Da bekannte ich dir meine Sünde und verbarg nicht länger meine Schuld vor dir. Ich sagte: Ich will dem Herrn meine Frevel bekennen. Und du hast mir die Schuld vergeben.«
Wer um Verzeihung bittet, erkennt Gott an
«Ich bitte nur jemanden um Verzeihung, dem ich auch etwas angetan habe.» – «Warum Gott meine Sünden beichten – wenn ich doch meinen Freund beleidigt habe?» Und: «Wenn ich meinen Freund um Verzeihung gebeten habe – warum dann noch beichten gehen und es auch noch Gott sagen?»
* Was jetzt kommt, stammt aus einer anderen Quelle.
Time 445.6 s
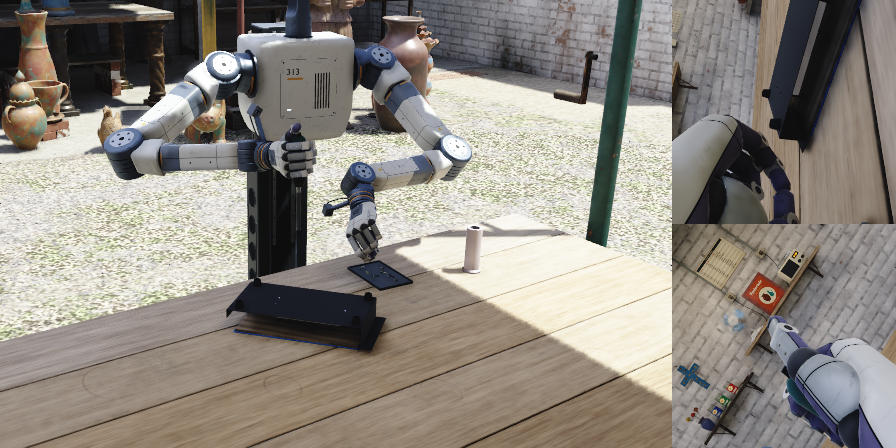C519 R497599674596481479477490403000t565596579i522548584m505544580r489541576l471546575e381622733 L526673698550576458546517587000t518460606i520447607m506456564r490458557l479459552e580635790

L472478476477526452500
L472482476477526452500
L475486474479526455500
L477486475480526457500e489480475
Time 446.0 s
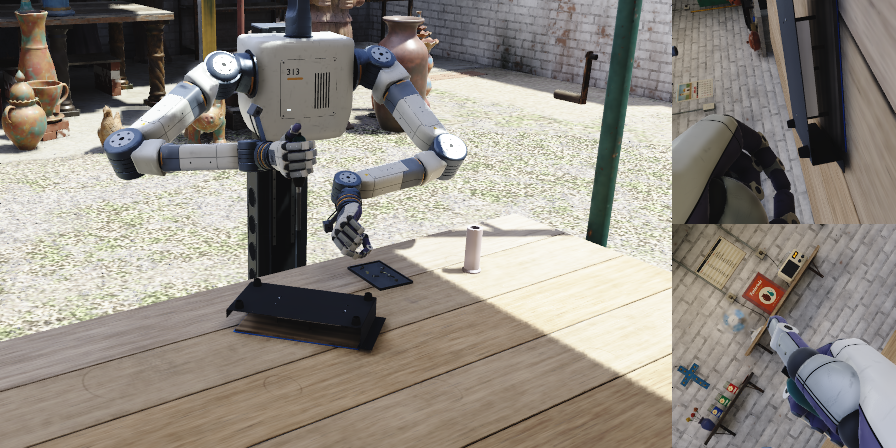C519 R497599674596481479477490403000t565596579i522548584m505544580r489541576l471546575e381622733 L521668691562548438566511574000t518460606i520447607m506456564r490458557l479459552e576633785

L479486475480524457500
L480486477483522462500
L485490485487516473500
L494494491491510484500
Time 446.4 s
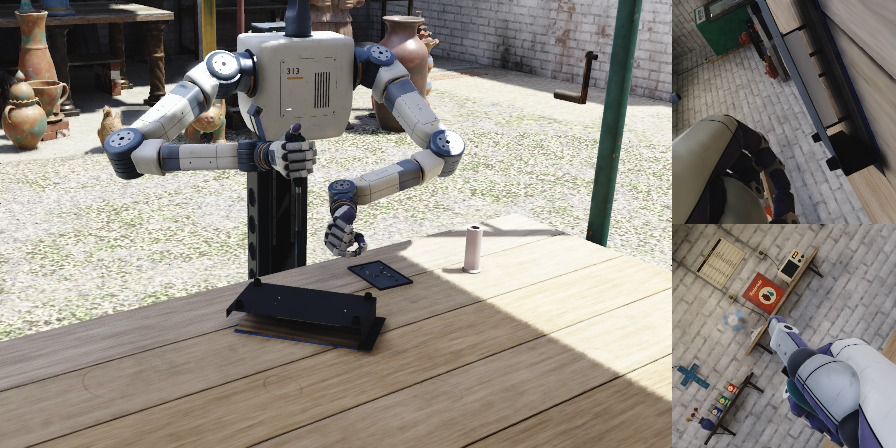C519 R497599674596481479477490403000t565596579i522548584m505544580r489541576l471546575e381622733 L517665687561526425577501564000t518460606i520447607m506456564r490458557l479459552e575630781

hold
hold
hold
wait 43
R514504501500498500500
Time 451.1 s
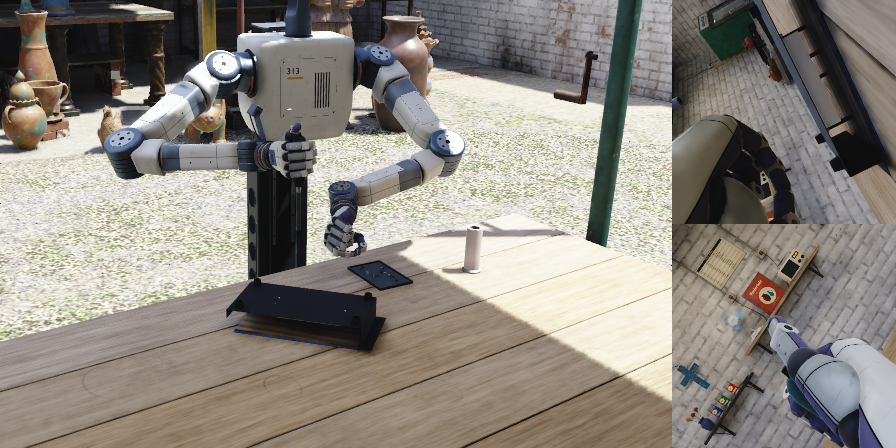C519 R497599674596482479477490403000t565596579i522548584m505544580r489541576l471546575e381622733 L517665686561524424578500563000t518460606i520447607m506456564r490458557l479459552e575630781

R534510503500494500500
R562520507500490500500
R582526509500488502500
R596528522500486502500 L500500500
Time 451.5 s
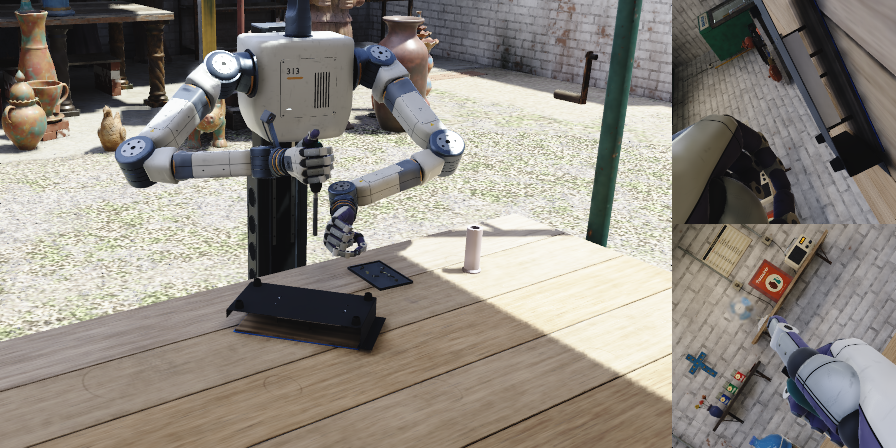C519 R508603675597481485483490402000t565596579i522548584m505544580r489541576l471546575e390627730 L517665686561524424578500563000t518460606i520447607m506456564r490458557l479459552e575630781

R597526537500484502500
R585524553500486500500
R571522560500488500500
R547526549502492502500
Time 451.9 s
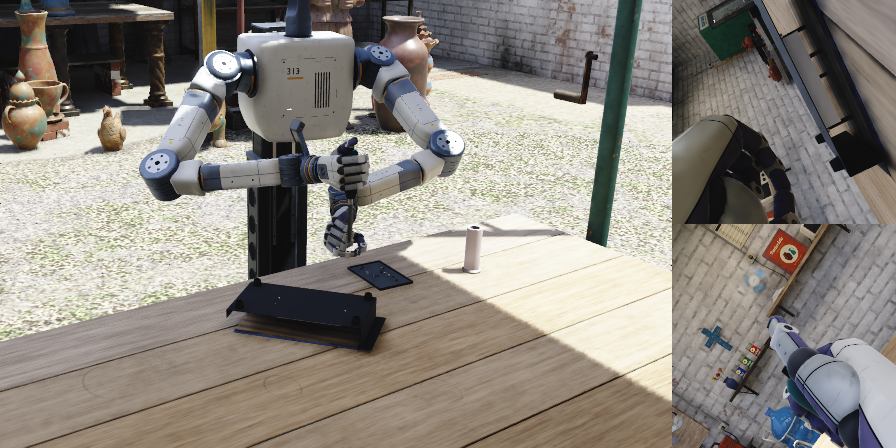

Weil Gott auch enttäuscht ist, wenn ich meinen Freund belüge. Gott liebt ja nicht nur mich – sondern auch die Menschen, an denen ich mich versündige – und sei es nur, dass ich schlecht über andere gedacht habe.
Wenn Mama ihren beiden Söhnen aufträgt: »Seid schön artig, während ich einkaufe! Und nicht schon wieder streiten!« – und dann die beiden Kinder prompt in erbittertem Streit ausbrechen, sich versöhnen und vertragen, bevor Mama wiederkommt – werden die beiden dann nicht auch, weil sie Mama mögen, ihr ohne Not ihren Streit beichten?
Gott ist kein Polizist, der mich nur deshalb bestraft, weil ich eine Regel übertreten habe. Sondern Gott ist der Schöpfer aller Menschen und der Vater aller Christen, der auch mitleidet, wenn ich meinen Mitgeschöpfen Leid antue.